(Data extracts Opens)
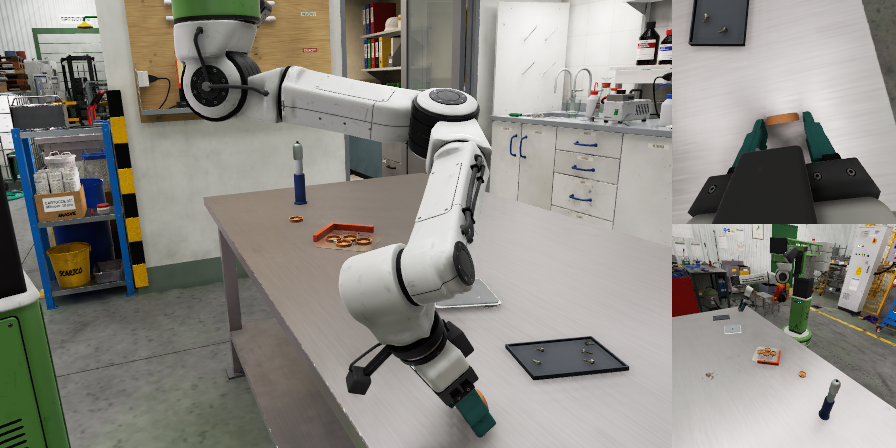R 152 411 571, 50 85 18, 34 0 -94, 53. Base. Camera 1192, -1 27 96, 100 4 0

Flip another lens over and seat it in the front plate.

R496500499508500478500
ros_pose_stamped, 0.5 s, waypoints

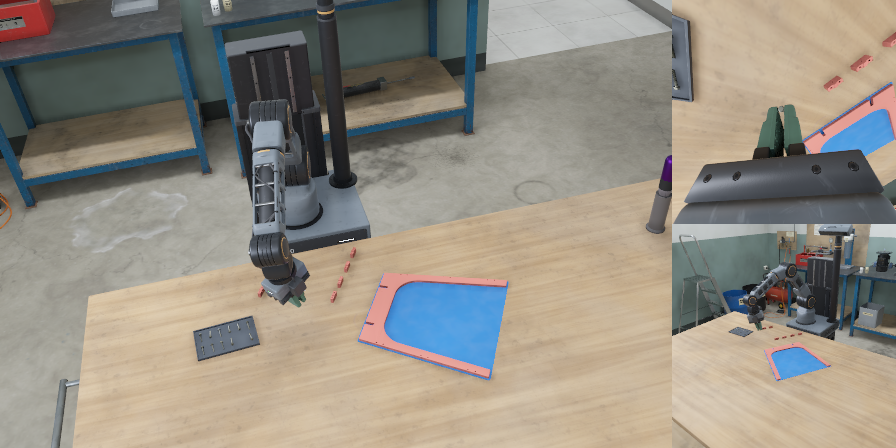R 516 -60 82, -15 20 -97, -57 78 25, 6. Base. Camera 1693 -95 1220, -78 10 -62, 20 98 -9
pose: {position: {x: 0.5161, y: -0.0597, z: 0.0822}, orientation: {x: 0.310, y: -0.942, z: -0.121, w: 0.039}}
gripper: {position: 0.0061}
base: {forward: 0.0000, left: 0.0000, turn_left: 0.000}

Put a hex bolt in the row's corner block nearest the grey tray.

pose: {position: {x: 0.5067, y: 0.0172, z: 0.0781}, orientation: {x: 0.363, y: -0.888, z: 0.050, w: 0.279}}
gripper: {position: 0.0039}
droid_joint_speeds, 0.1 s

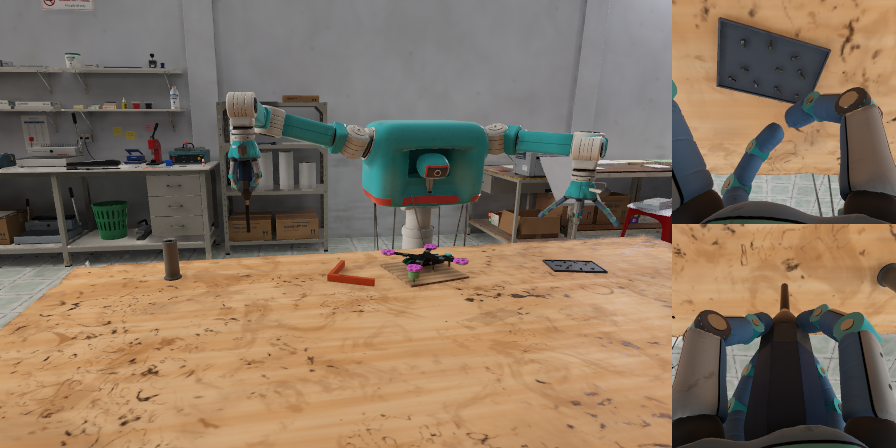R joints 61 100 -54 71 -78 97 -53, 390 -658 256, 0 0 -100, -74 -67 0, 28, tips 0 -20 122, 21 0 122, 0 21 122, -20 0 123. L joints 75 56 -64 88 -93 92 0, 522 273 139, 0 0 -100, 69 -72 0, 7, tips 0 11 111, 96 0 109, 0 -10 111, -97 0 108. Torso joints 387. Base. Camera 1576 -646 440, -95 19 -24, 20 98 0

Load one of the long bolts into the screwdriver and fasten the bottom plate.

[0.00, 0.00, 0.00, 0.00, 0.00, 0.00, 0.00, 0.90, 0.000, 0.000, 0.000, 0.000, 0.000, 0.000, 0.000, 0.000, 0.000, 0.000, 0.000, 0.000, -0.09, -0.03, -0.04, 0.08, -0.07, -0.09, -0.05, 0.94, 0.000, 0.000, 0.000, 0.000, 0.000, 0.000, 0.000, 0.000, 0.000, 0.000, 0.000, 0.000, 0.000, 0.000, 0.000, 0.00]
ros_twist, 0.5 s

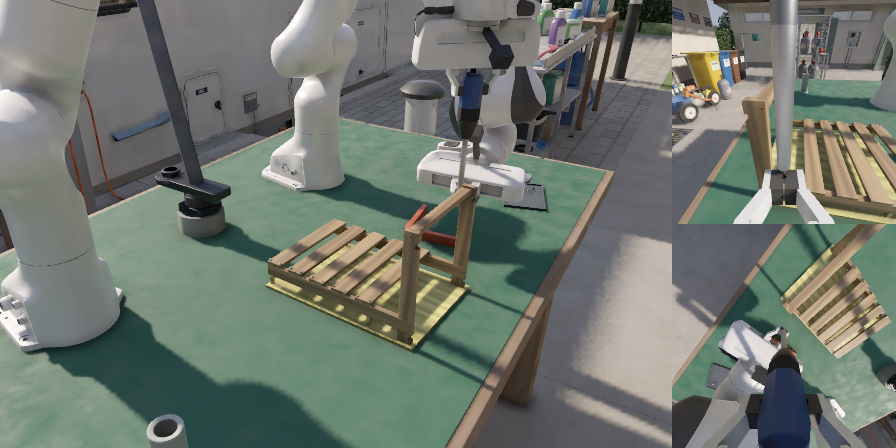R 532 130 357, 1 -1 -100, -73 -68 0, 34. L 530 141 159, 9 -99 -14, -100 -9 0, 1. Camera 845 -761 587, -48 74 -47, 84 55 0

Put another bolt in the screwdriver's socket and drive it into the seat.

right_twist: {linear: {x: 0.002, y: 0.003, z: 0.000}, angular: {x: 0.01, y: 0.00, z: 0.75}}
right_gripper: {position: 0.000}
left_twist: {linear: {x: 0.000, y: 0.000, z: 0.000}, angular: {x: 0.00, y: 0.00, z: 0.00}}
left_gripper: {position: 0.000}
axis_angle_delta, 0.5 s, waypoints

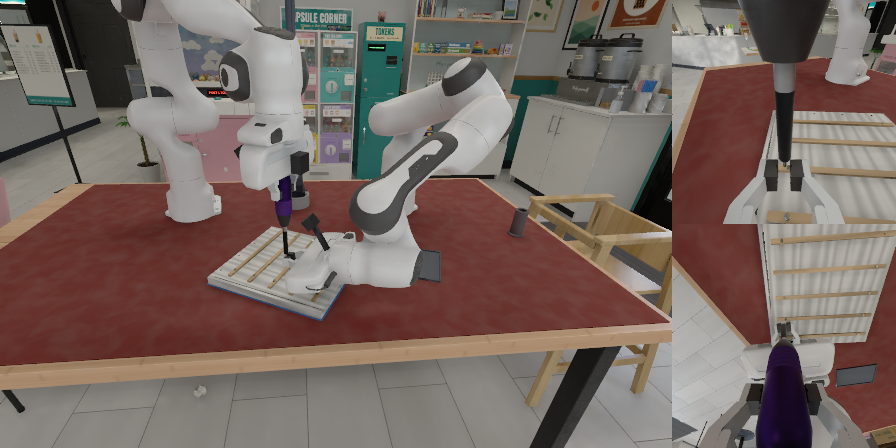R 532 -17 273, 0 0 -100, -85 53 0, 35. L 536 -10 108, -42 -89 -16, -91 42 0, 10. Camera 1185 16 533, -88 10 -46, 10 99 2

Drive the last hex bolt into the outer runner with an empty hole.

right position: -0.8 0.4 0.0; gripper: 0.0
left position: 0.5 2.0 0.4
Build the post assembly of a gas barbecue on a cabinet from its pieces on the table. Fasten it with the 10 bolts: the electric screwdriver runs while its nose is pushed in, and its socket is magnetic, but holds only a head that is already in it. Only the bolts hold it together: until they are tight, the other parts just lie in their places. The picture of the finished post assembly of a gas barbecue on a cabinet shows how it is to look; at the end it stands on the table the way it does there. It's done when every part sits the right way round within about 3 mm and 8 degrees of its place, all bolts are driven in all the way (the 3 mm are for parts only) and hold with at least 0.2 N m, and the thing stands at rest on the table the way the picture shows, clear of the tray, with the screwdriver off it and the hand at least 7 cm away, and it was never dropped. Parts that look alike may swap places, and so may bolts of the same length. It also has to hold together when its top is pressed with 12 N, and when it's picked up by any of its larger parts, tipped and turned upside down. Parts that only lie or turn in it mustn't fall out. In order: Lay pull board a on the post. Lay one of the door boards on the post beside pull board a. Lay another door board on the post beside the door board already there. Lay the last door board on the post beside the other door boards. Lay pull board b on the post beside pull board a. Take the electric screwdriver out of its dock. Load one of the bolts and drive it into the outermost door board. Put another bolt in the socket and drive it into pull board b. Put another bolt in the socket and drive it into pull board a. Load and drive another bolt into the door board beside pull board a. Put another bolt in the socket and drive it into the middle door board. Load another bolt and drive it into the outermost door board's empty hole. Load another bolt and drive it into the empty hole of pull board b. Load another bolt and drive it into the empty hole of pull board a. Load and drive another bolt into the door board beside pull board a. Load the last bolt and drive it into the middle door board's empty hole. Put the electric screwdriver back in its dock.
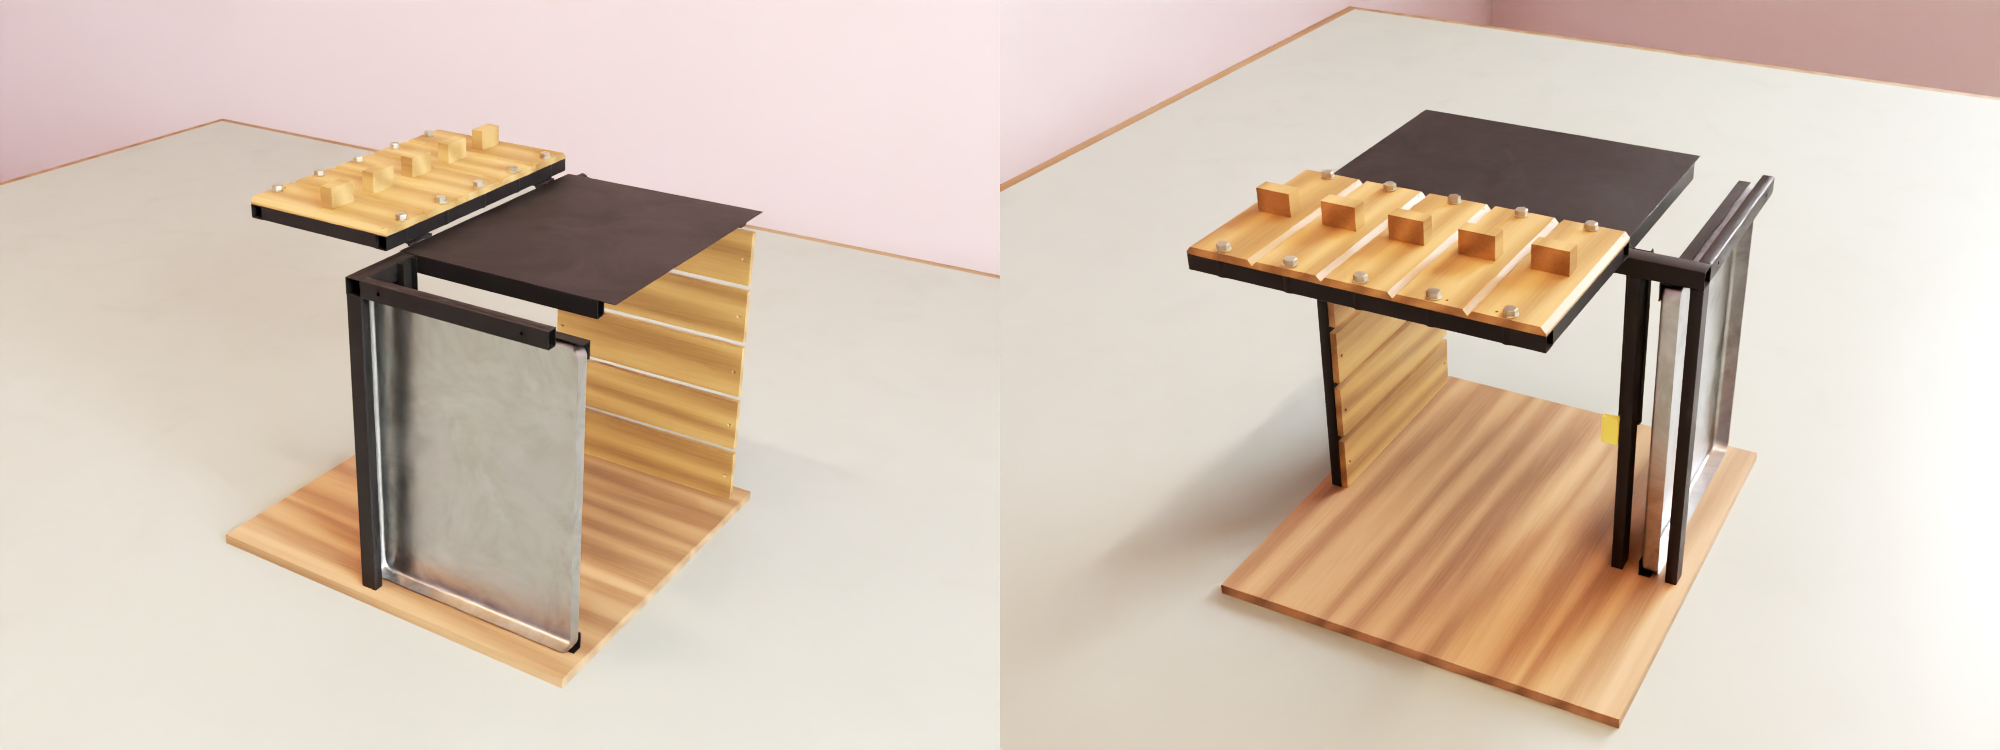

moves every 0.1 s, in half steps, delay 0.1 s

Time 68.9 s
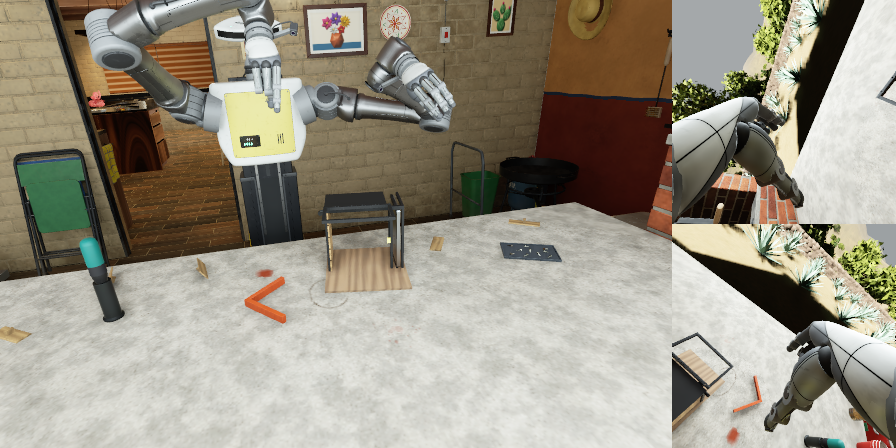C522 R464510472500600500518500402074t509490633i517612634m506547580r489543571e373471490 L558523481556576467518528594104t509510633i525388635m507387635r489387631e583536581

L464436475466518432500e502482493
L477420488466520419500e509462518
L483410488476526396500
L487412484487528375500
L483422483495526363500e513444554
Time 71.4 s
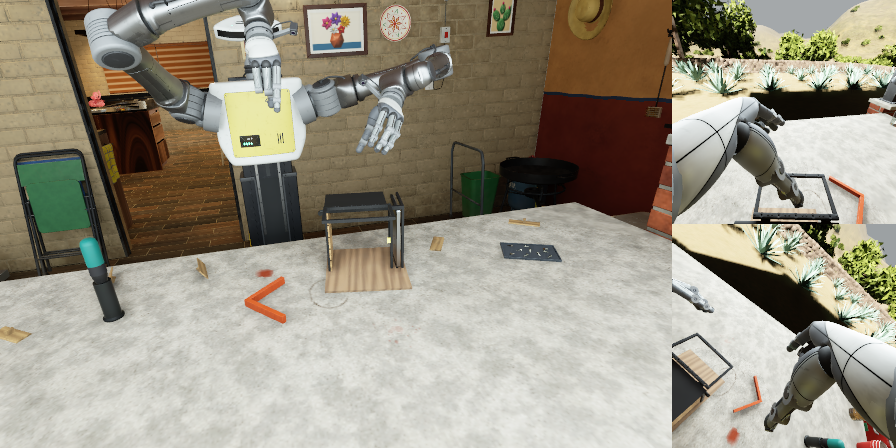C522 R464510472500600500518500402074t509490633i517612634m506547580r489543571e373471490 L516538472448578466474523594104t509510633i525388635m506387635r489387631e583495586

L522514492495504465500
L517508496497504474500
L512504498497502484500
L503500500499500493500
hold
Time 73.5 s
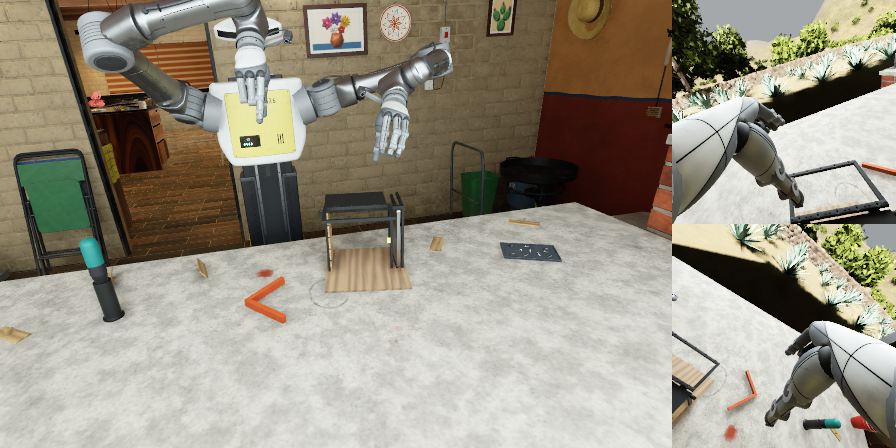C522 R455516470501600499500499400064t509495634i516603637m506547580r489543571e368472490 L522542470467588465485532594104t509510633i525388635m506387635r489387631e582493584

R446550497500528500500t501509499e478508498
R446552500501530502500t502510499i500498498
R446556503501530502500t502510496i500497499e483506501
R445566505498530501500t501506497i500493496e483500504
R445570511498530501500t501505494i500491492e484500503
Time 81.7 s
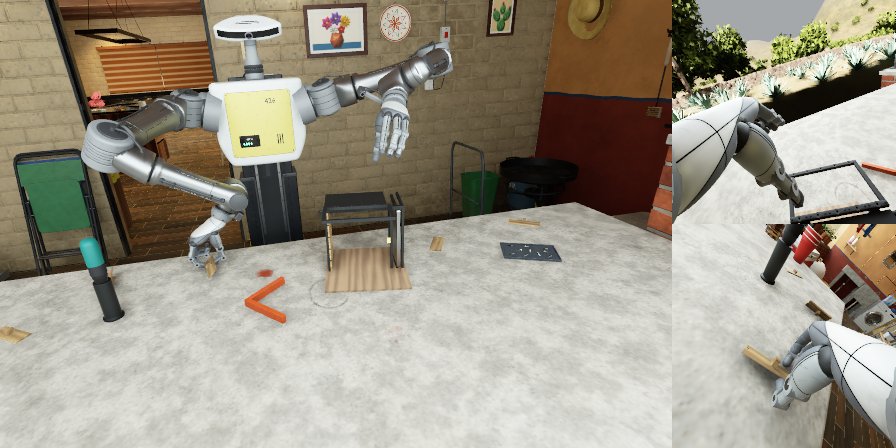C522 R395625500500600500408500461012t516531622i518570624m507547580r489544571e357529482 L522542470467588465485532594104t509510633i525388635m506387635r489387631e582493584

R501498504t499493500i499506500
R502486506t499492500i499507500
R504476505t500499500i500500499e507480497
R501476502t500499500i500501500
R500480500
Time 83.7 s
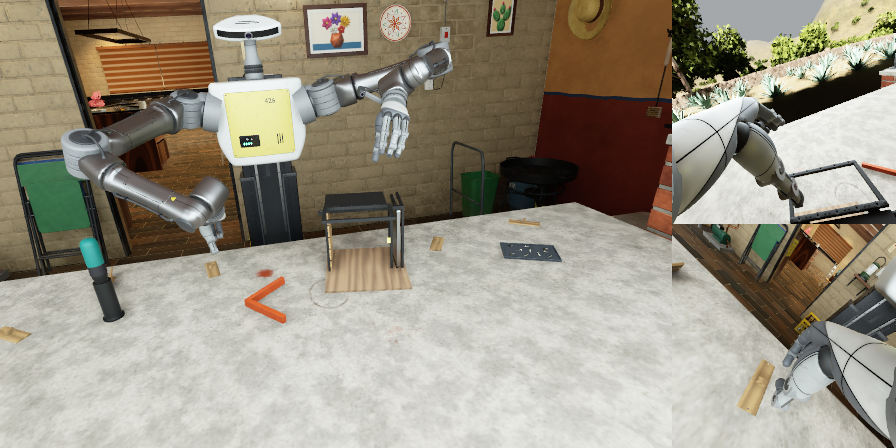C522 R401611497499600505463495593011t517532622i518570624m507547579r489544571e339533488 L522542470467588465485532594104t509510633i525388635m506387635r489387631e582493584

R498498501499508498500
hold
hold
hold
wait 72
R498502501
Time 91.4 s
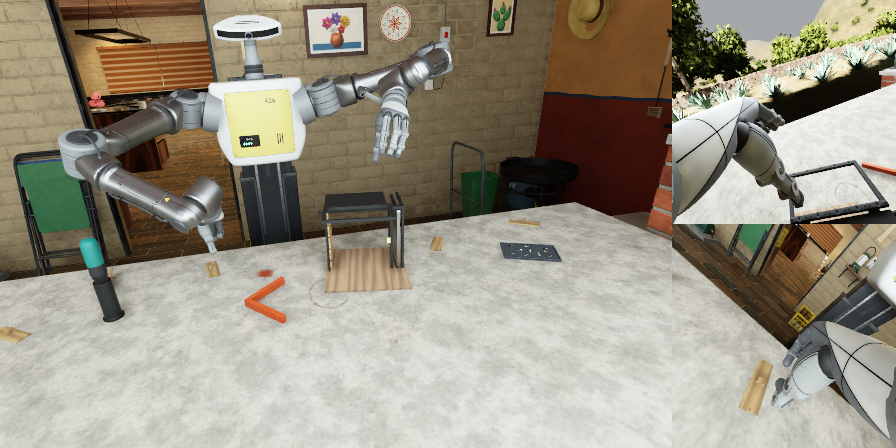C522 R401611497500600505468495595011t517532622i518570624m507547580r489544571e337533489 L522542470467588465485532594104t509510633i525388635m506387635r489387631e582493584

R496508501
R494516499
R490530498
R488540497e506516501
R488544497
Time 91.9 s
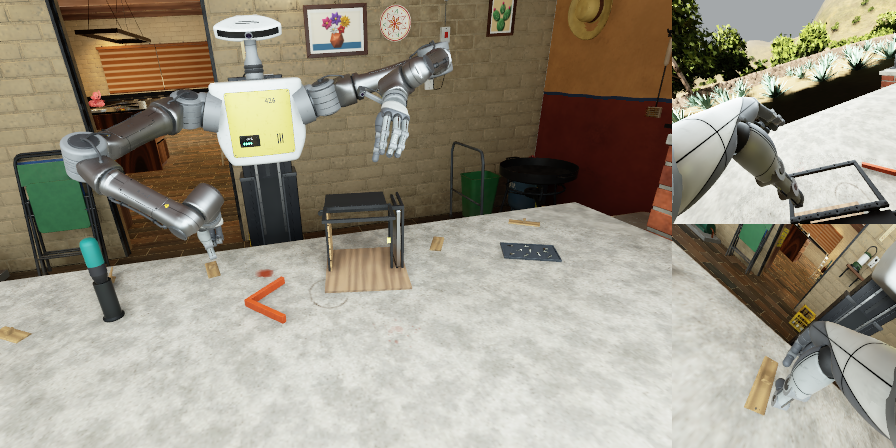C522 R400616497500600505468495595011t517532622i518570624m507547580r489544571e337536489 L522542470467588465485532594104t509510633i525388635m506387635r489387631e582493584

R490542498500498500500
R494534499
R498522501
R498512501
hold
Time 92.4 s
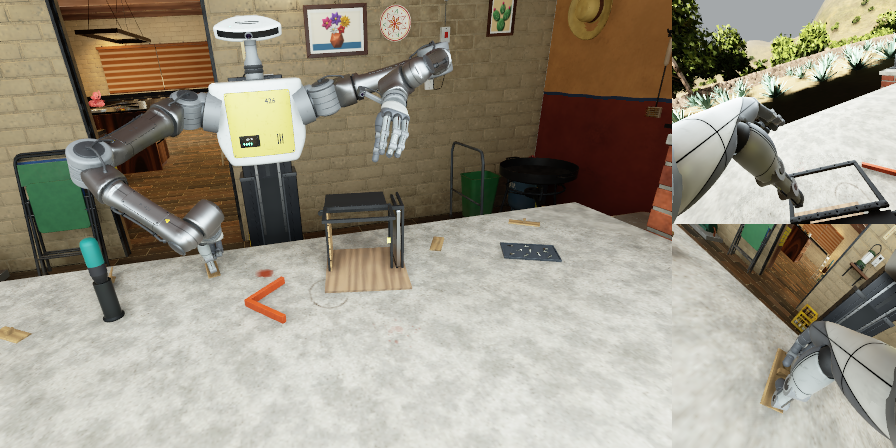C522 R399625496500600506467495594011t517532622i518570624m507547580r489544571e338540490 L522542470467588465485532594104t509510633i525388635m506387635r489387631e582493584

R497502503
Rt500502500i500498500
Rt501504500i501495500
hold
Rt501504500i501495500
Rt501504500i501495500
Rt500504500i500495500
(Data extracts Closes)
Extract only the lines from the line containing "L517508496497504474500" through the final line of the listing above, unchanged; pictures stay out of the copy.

L517508496497504474500
L512504498497502484500
L503500500499500493500
hold
Time 73.5 s
C522 R455516470501600499500499400064t509495634i516603637m506547580r489543571e368472490 L522542470467588465485532594104t509510633i525388635m506387635r489387631e582493584

R446550497500528500500t501509499e478508498
R446552500501530502500t502510499i500498498
R446556503501530502500t502510496i500497499e483506501
R445566505498530501500t501506497i500493496e483500504
R445570511498530501500t501505494i500491492e484500503
Time 81.7 s
C522 R395625500500600500408500461012t516531622i518570624m507547580r489544571e357529482 L522542470467588465485532594104t509510633i525388635m506387635r489387631e582493584

R501498504t499493500i499506500
R502486506t499492500i499507500
R504476505t500499500i500500499e507480497
R501476502t500499500i500501500
R500480500
Time 83.7 s
C522 R401611497499600505463495593011t517532622i518570624m507547579r489544571e339533488 L522542470467588465485532594104t509510633i525388635m506387635r489387631e582493584

R498498501499508498500
hold
hold
hold
wait 72
R498502501
Time 91.4 s
C522 R401611497500600505468495595011t517532622i518570624m507547580r489544571e337533489 L522542470467588465485532594104t509510633i525388635m506387635r489387631e582493584

R496508501
R494516499
R490530498
R488540497e506516501
R488544497
Time 91.9 s
C522 R400616497500600505468495595011t517532622i518570624m507547580r489544571e337536489 L522542470467588465485532594104t509510633i525388635m506387635r489387631e582493584

R490542498500498500500
R494534499
R498522501
R498512501
hold
Time 92.4 s
C522 R399625496500600506467495594011t517532622i518570624m507547580r489544571e338540490 L522542470467588465485532594104t509510633i525388635m506387635r489387631e582493584

R497502503
Rt500502500i500498500
Rt501504500i501495500
hold
Rt501504500i501495500
Rt501504500i501495500
Rt500504500i500495500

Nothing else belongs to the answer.